In the fourth graph, the unemployment rate from state to state is shown. The states with the highest unemployment rate: WY, LA, MI, MS, AL, KY, OH, IL, WA, AR. We can notice that these are almost the same states mentioned above for the highest fatality rate and lowest income.

ggplot(fatality_state, aes(State, fatal_state)) + geom_bar(stat = "identity", fill = "cornflowerblue") + scale_x_discrete("State") + scale_y_continuous("Fatality per state") + theme(axis.text.x = element_text(angle = 90))

ggplot(fatality_state, aes(State, income_state)) + geom_bar(stat = "identity", fill = "darkblue") + scale_x_discrete("State") + scale_y_continuous("Income") + theme(axis.text.x = element_text(angle = 90))

ggplot(fatality_state, aes(State, beertax_state)) + geom_bar(stat = "identity", fill = "lightgreen") + scale_x_discrete("State") + scale_y_continuous("Beer Tax") + theme(axis.text.x = element_text(angle = 90)) 

ggplot(fatality_state, aes(State, unempl_state)) + geom_bar(stat = "identity", fill = "lightblue") + scale_x_discrete("State") + scale_y_continuous("Unemployment rate") + theme(axis.text.x = element_text(angle = 90))


We can check how the fatality rate depends on the values on columns.
At the first graph, we see that that if income decrease, the fatality rate goes up.
At the second graph, the higher unemployment rate, the higher the fatality rate.
At the third graph, there is slight dependence between fatality rate and beer tax. Fatality rate increases enormously while beer tax stays between 0 and 1. But most of the fatality cases happened at states with low beer tax.
Also, at the fourth graph we see that the higher miles per drive, the higher fatality rate.

ggplot(fatality_state, aes(x=fatal_state, y=income_state)) + geom_point(color="cornflowerblue", size = 2, alpha=.8) + scale_x_continuous("Fatality rate per state") + scale_y_continuous("Income") + theme_minimal()

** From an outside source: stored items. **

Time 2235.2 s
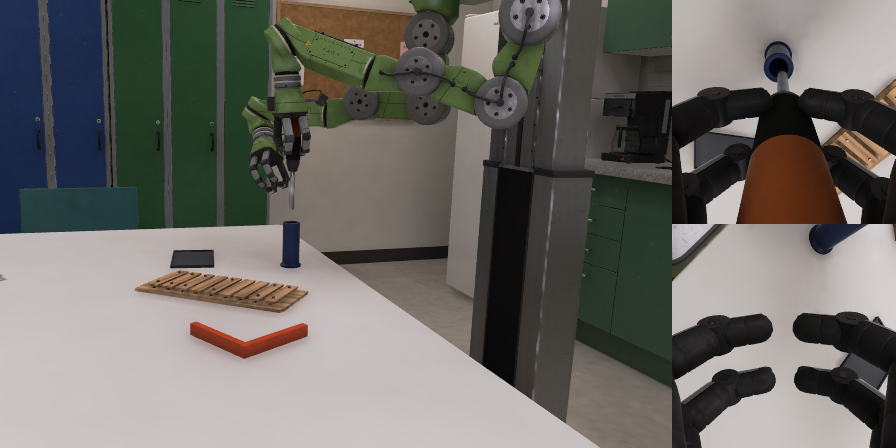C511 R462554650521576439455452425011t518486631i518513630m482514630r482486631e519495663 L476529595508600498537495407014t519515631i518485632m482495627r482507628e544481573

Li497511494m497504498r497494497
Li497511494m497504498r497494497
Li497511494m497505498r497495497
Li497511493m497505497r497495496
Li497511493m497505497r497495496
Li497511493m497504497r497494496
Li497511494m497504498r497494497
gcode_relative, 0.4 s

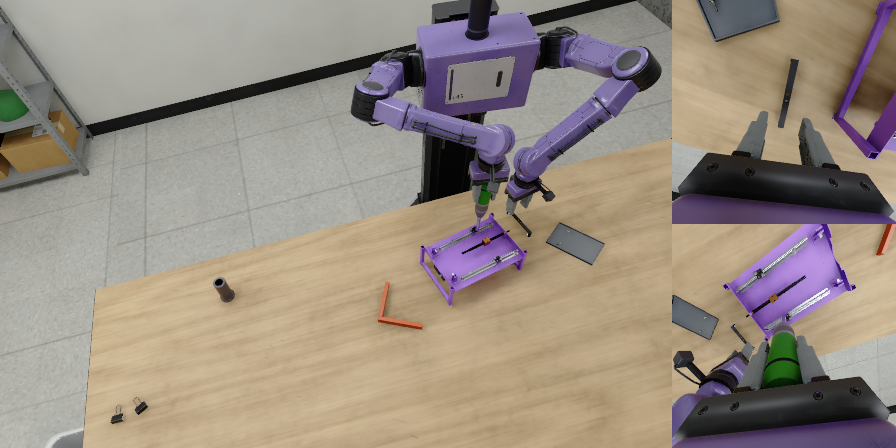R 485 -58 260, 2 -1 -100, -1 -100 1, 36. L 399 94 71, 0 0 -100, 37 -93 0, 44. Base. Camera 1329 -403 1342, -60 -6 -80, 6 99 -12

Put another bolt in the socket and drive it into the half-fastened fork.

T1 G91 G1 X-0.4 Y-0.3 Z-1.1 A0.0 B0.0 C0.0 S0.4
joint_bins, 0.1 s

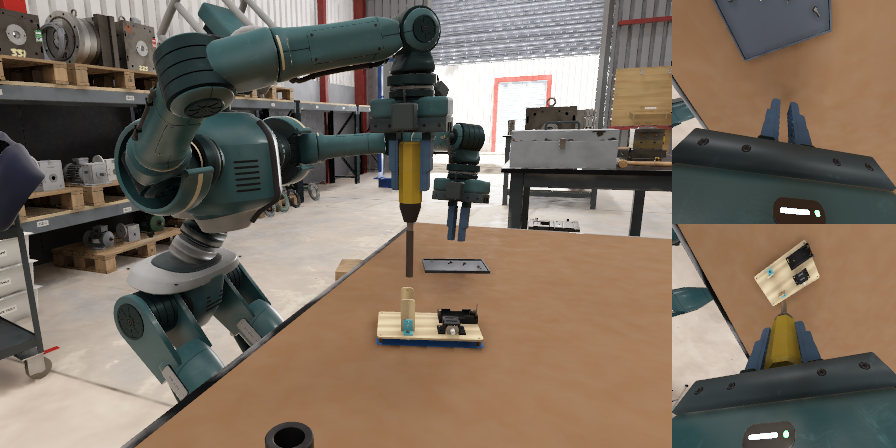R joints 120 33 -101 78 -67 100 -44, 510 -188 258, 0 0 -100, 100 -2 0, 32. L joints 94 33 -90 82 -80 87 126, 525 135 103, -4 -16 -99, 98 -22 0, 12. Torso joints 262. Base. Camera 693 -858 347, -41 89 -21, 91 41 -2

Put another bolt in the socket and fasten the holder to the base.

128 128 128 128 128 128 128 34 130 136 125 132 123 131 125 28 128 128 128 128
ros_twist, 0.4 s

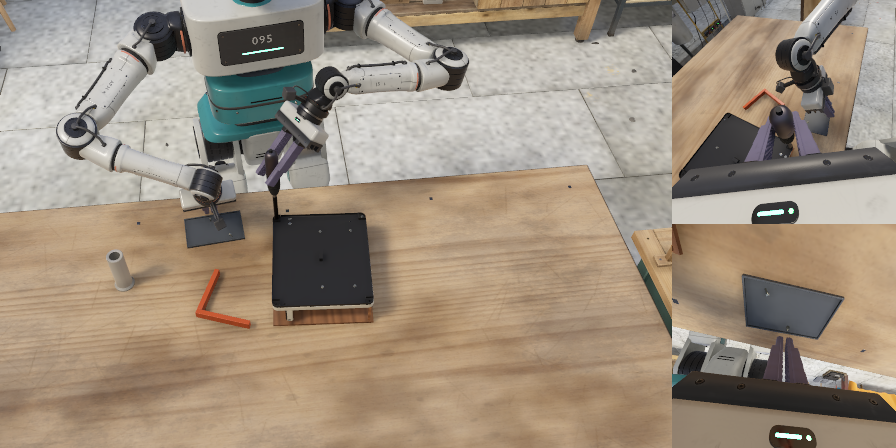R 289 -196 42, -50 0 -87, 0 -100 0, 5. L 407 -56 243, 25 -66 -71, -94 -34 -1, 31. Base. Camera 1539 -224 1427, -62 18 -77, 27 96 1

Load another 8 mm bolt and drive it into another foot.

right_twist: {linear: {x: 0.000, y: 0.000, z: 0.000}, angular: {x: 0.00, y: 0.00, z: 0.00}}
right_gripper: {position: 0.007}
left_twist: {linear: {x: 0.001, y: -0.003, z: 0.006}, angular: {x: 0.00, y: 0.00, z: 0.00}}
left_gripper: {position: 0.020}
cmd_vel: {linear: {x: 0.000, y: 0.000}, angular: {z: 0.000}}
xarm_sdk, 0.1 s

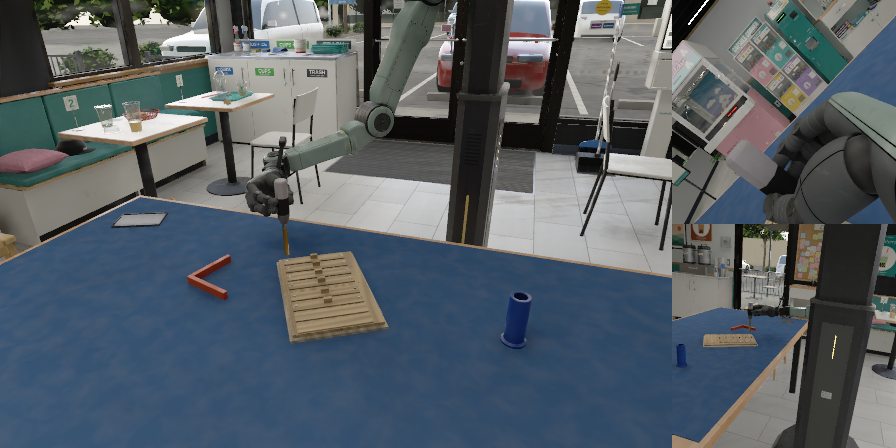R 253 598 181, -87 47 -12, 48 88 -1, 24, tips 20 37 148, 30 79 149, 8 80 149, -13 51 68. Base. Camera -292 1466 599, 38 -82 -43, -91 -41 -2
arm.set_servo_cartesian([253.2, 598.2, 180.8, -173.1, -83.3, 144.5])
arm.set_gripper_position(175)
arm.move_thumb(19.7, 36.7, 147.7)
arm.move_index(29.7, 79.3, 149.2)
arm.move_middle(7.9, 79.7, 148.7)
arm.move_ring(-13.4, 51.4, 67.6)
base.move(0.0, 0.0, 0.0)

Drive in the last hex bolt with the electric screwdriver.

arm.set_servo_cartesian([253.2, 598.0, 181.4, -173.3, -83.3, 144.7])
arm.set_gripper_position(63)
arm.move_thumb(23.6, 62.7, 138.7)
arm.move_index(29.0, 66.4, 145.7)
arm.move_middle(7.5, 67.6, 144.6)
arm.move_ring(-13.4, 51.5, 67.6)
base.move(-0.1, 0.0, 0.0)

ggplot(fatality_state, aes(x=fatal_state, y=unempl_state)) + geom_point() + geom_point(color="cornflowerblue", size = 2, alpha=.8) + scale_x_continuous("Fatality rate per state") + scale_y_continuous("Unemployment rate") + theme_minimal()

ggplot(fatality_state, aes(x=fatal_state, y=beertax_state)) + geom_point() + geom_point(color="cornflowerblue", size = 2, alpha=.8) + scale_x_continuous("Fatality rate per state") + scale_y_continuous("Beer tax") + theme_minimal()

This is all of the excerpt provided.